Running Programs
Introduction
This guide covers how to run external programs from a pipeline, from simple command invocations to capturing and processing their output.
Running Commands with Shell
Shell is the low-level tool for executing arbitrary programs. Shell.exec takes a command and any number of arguments:
Shell.exec("git", "fetch", "--tags")
Shell.exec("docker", "build", "-t", "myapp:latest", ".")
Arguments are passed directly to the process, so no shell quoting or escaping is needed. You can, also pass kotlin variables as arguments:
val version = "1.0.0"
Shell.exec("git", "tag", version)
Shell.exec always returns an ExecResult and never aborts the job on a non-zero exit code - handling the result is up to you. To check whether a command succeeded, use the success property:
val result = Shell.exec("git", "diff", "--quiet")
if (!result.success) {
log("Working tree has uncommitted changes (exit code ${result.exitCode})")
}
To read program output, use result.stdout:
val result = Shell.exec("git", "rev-parse", "HEAD")

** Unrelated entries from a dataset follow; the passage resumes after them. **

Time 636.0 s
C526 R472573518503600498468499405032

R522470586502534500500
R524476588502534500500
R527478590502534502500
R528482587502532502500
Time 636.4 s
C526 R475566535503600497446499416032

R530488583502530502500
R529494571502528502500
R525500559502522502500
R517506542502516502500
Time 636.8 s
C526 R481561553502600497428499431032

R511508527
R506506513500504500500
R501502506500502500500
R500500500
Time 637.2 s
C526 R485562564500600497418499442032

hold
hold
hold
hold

val commitSha = result.stdout.trim()
result.stderr is available in the same way.
Running a Shell Expression
Shell.execShell passes a string to sh -c, which lets you use pipes and redirections in a single call:
Shell.execShell("someprogram --flag | someotherprogram --flag")
This is an escape hatch for cases where a pipeline of tools is genuinely the simplest option. Since pipelines are Kotlin scripts, it is usually cleaner to capture stdout from one Shell.exec call and pass it as input to the next, keeping data in variables rather than in shell plumbing. If you find yourself reaching for awk or sed, consider doing the text processing in Kotlin instead.
Running Tools
All built-in tools (Java, AwsCli, and others) expose the same exec method as Shell, so the calling convention is consistent across the codebase:
val java = Java("21")
java.exec("-jar", "myapp.jar", "--config", "config.yml")

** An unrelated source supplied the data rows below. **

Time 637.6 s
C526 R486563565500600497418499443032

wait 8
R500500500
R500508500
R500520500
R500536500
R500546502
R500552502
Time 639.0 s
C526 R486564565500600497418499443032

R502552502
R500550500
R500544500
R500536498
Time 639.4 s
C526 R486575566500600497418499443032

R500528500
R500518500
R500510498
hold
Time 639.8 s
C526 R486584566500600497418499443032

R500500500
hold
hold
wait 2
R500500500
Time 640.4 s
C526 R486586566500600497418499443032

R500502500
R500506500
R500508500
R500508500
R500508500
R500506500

val aws = AwsCli("2.17.44")
aws.exec("s3", "cp", "dist/myapp.tar.gz", "s3://my-bucket/releases/")
Unlike Shell, tool exec calls abort the job by default when the command exits with a non-zero code. This makes failure visible immediately without boilerplate checks on every call.
Allowing a Command to Fail
Set allowFailure = true when you expect a command might fail and want to handle the result yourself:
val result = aws.exec("s3", "head-object",
"--bucket", "my-bucket",
"--key", "releases/myapp-$version.tar.gz",
allowFailure = true
)
if (result.success) {
log("Release $version already exists in S3, skipping upload")
} else {
aws.exec("s3", "cp", "dist/myapp.tar.gz", "s3://my-bucket/releases/")
}Suppressing Output with silent
By default, everything a program prints goes to the job log. Pass silent = true to suppress it - the output is still available in result.stdout but will not appear in the logs. This is useful when a command produces sensitive data:
// fetches an auth token without printing it to the log
val result = aws.exec("codeartifact", "get-authorization-token",
"--domain", "my-domain",
"--query", "authorizationToken",
"--output", "text",
silent = true
)
val token = result.stdout.trim()
silent works the same way on Shell.exec and Shell.execShell.